This park has laundry facilities, $1.50 to wash, and $1.00 to dry for 60 minutes.  The wash is cold water only.  Other than that, the nearest laundry facility I found was n Woodland Park, about 35 miles from here.  Woodland Park has a public parking area for RV's, but the laundry places themselves had NO room to park RV's.  

The closest town is Lake George, 11 miles from the park.  Lake George has a post office.  This park would not allow mail to be forwarded to the park, so I used General Delivery at the Lake George post office.  I had to unhitch the RV once a week to get my mail.  Worked out pretty good, gave me a good excuse to reposition and re-level the RV.  Lake George does have a very good family owned pizza restaurant.  But nothing else.  

For groceries, there is a grocery story in Divide, CO (about 20 miles from the park) called Divide Venture Foods.  They sell the BEST salsa I've ever had, made by Cripple Creek Salsa Company.  If there aren't too many cars in the parking lot, you can fit a 32 foot RV in the parking lot, but not much bigger.  If there are a lot of cars in the parking lot, well, don't try it.  Farther away in Woodland Park (35 miles from Eleven Mile State Park), there is a very nice CityMarket, which is part of the Fred Meyer/Kroger chain.  Your Fred Meyer/Kroger cards work there, and you can get gas discounts.

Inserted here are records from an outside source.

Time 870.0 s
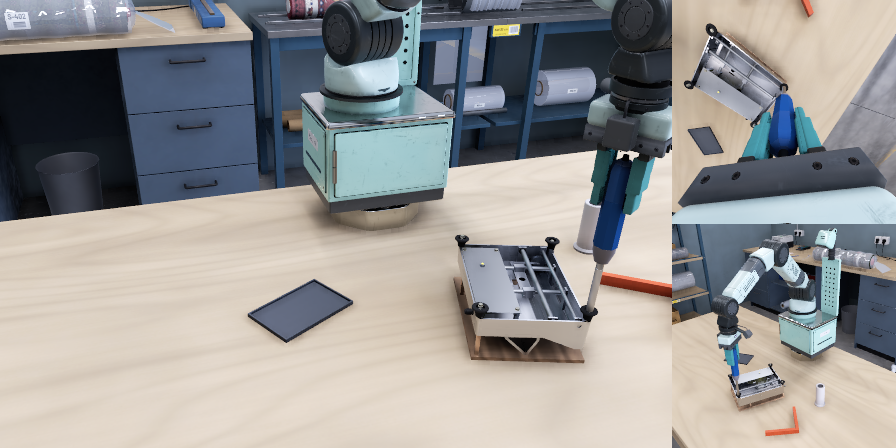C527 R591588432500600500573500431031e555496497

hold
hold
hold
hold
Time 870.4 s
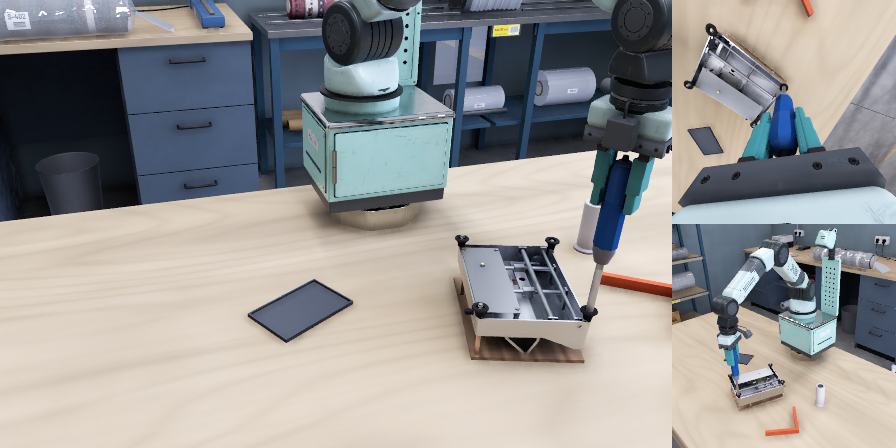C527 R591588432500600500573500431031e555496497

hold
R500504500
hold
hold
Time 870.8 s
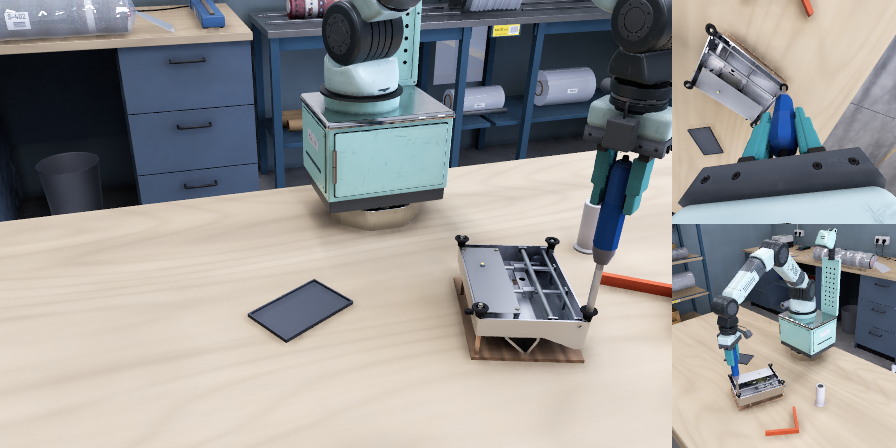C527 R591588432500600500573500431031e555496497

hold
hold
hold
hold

Plenty of room to park the RV.  I had to travel to Woodland Park for some personal business on one of my weekly trips out.

My Verizon Air Card (4G) worked a bit sluggish. My Verizon cell phone, and my newest wireless device, "Home Phone Connect" from Verizon, worked fairly well!   

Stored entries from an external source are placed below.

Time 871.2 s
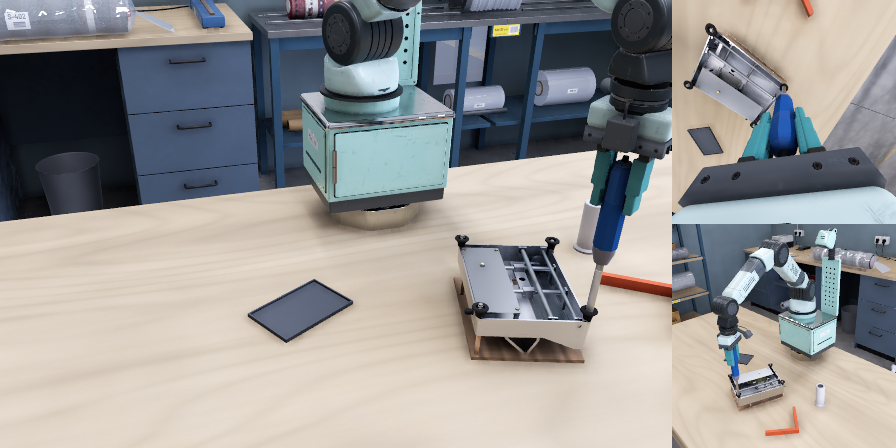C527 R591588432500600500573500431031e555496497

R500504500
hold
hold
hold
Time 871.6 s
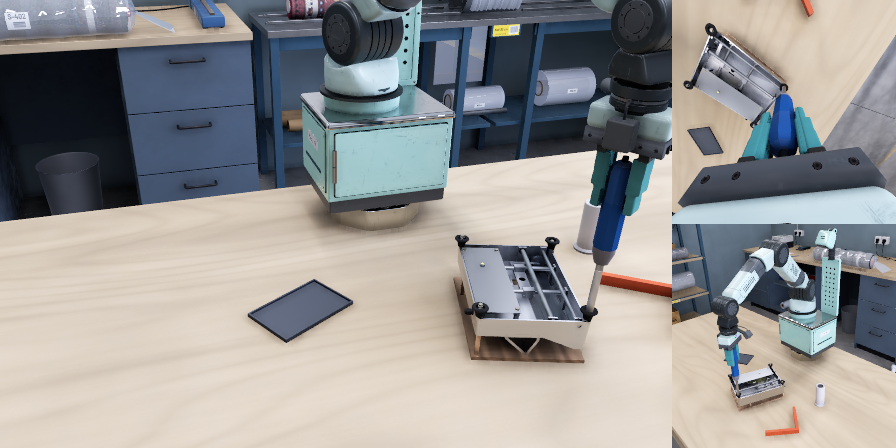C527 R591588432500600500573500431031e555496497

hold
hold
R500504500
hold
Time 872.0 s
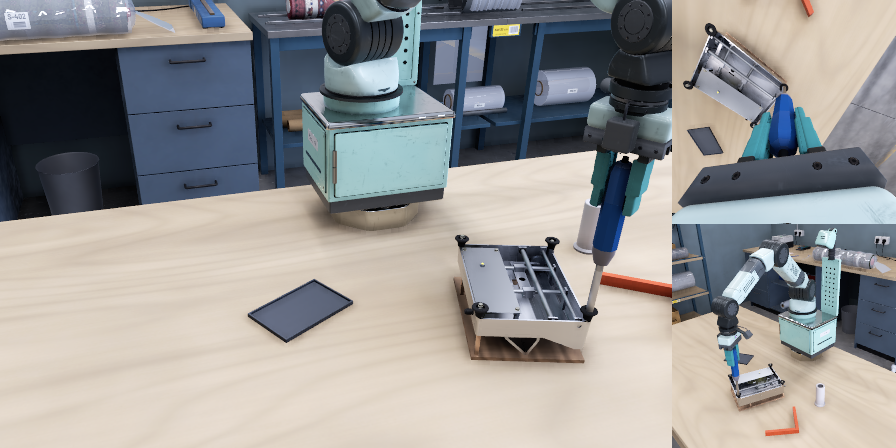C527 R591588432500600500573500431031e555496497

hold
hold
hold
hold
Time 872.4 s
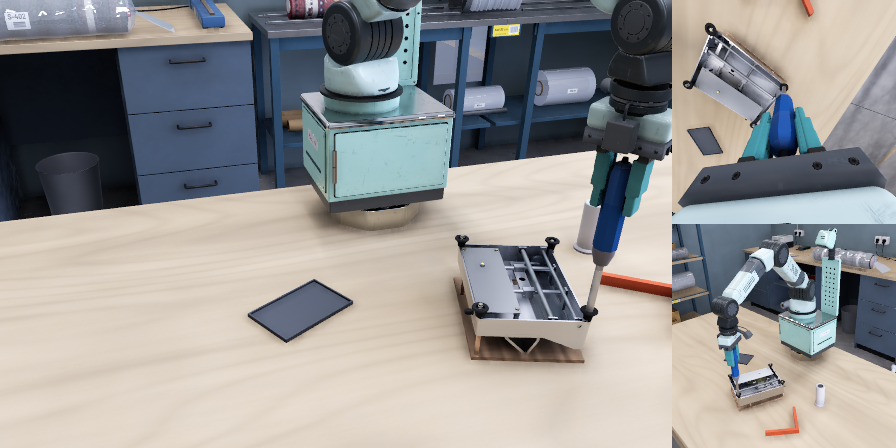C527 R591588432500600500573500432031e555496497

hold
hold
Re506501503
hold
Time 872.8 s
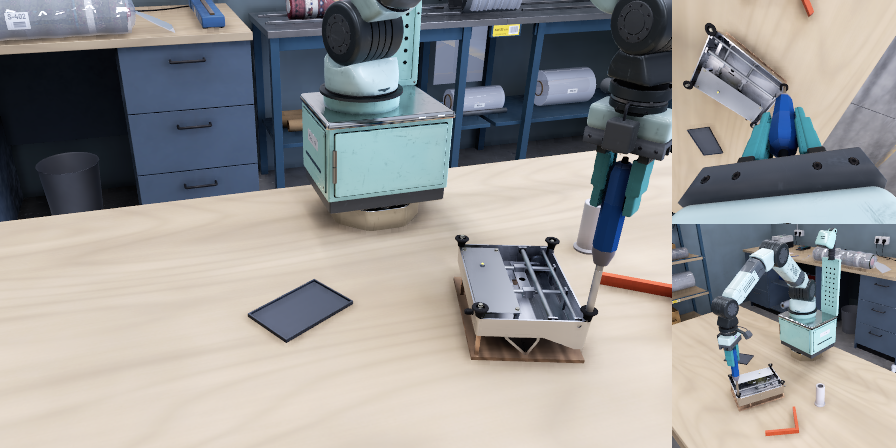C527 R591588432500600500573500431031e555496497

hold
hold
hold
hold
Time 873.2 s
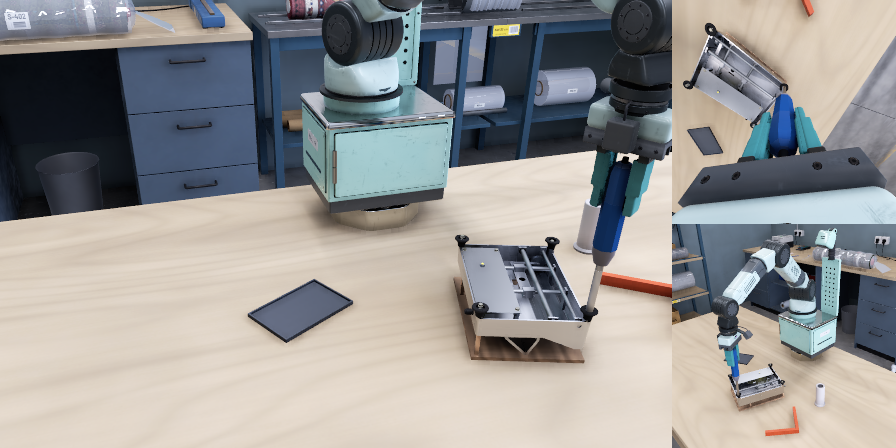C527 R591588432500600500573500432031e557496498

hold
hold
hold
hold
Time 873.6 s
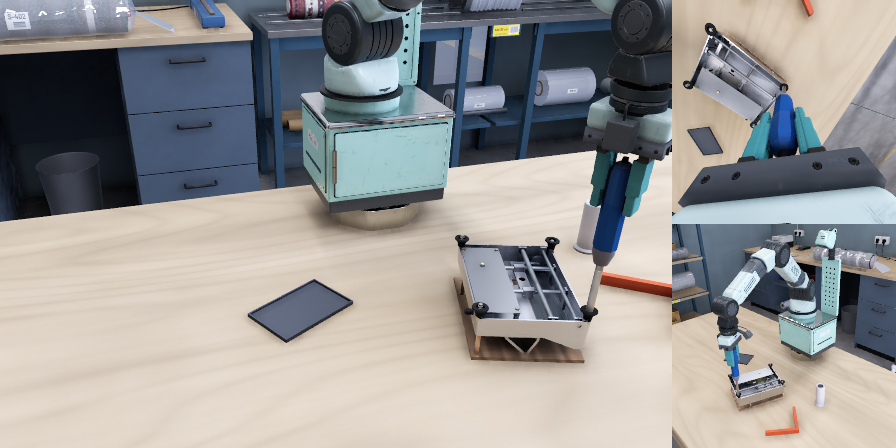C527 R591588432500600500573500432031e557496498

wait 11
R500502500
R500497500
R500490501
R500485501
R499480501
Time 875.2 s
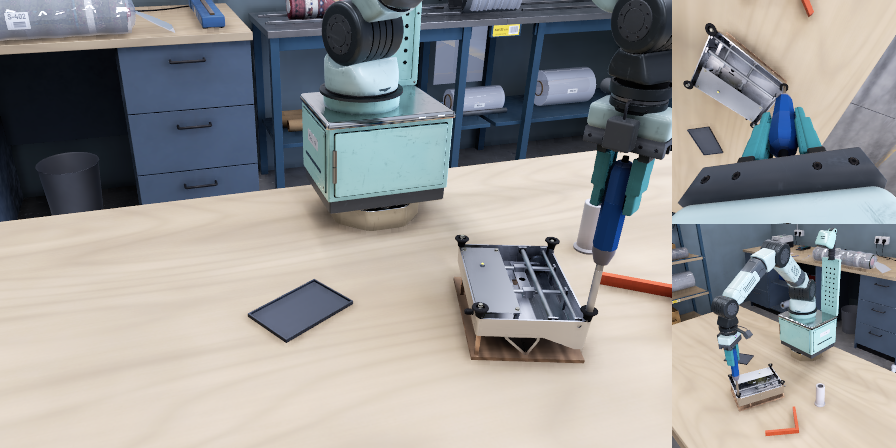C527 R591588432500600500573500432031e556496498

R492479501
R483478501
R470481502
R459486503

* A one month Assignment at DAROGA STATE PARK - Orondo, WA

Daroga State Park in Orondo, WA is a BEAUTIFUL state park!  I hosted here in August 2011.  The RV sites and tent sites have plenty of acreage between sites.  It is difficult to get a hosting job here, because the hosts tend to come back year after year.  I managed to get a slot because another host cancelled.  I had put my name on the list a year earlier.  

At this park, all you have to do is sell wood and ice, twice a day.  The Ranger insists that will keep you busy enough, and the Ranger was right.  It did keep me busy, and I did learn a lot about "inventory management," but still had plenty of time to enjoy this beautiful park.  I got a State vehicle to drive around in.  The vehicle had STANDARD transmission.  The last time I drove a stick shift was 1984!  I almost forgot how!  

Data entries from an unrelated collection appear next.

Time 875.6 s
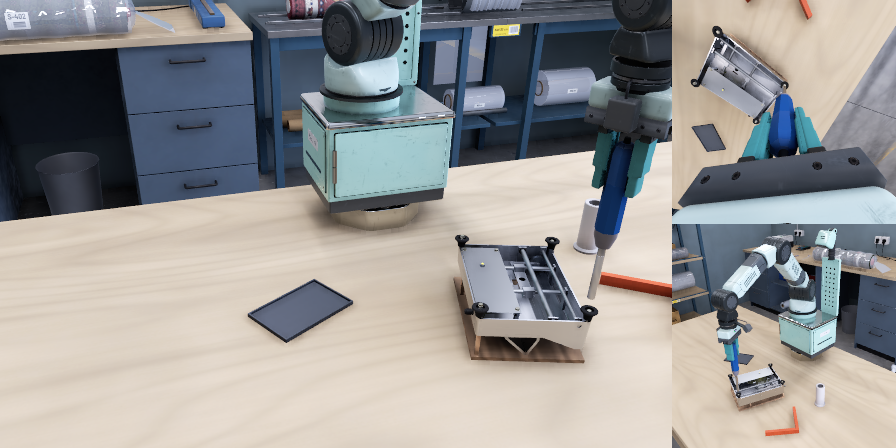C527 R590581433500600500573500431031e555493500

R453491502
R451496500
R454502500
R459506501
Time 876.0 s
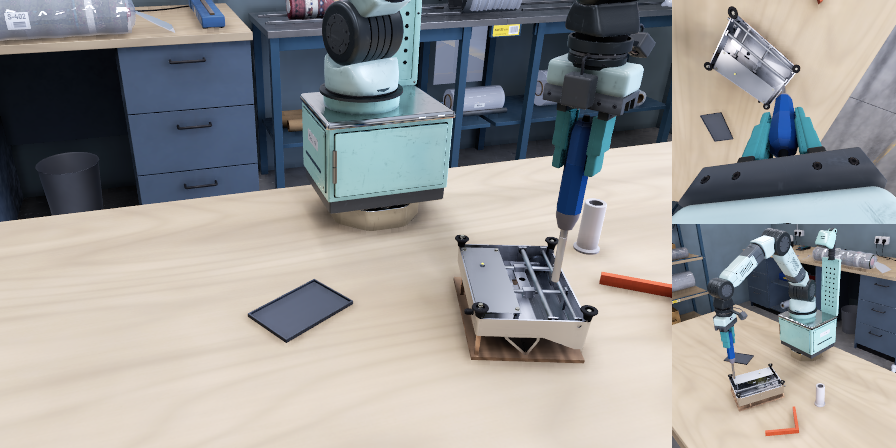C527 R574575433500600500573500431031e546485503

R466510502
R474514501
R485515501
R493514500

No laundry facilities at this park.  The closest is to go to Wenatchee, about 20 miles away. Wenatchee is a small city with major box stores where you can get groceries.  However, when I tried to go there for laundry, I found the following issues with the four facilities I found:

-  2 of the facilities did not have room to park the RV
- 1 facility had room for the RV, but I didn't feel safe in that area
- 1 facility was across the street from a Park & Ride I could 
              have parked at, but getting into that Park & Ride in 
              the RV was cumbersome

So, I ended up driving to Chelan, WA.  I had used this place before when I hosted at Alta Lake State Park in 2010.  Chelan is a small tourist kind town, but does have a major grocery store for shopping. 

My Verizon Air Card (4G) worked great here!  WHEE!!!!!! A good signal!  My Verizon cell phone, and my newest wireless device, "Home Phone Connect" from Verizon, worked fairly well!  On the other hand, TV reception via antenna was lousy.  All I got was a very snowy FOX channel out of Spokane.     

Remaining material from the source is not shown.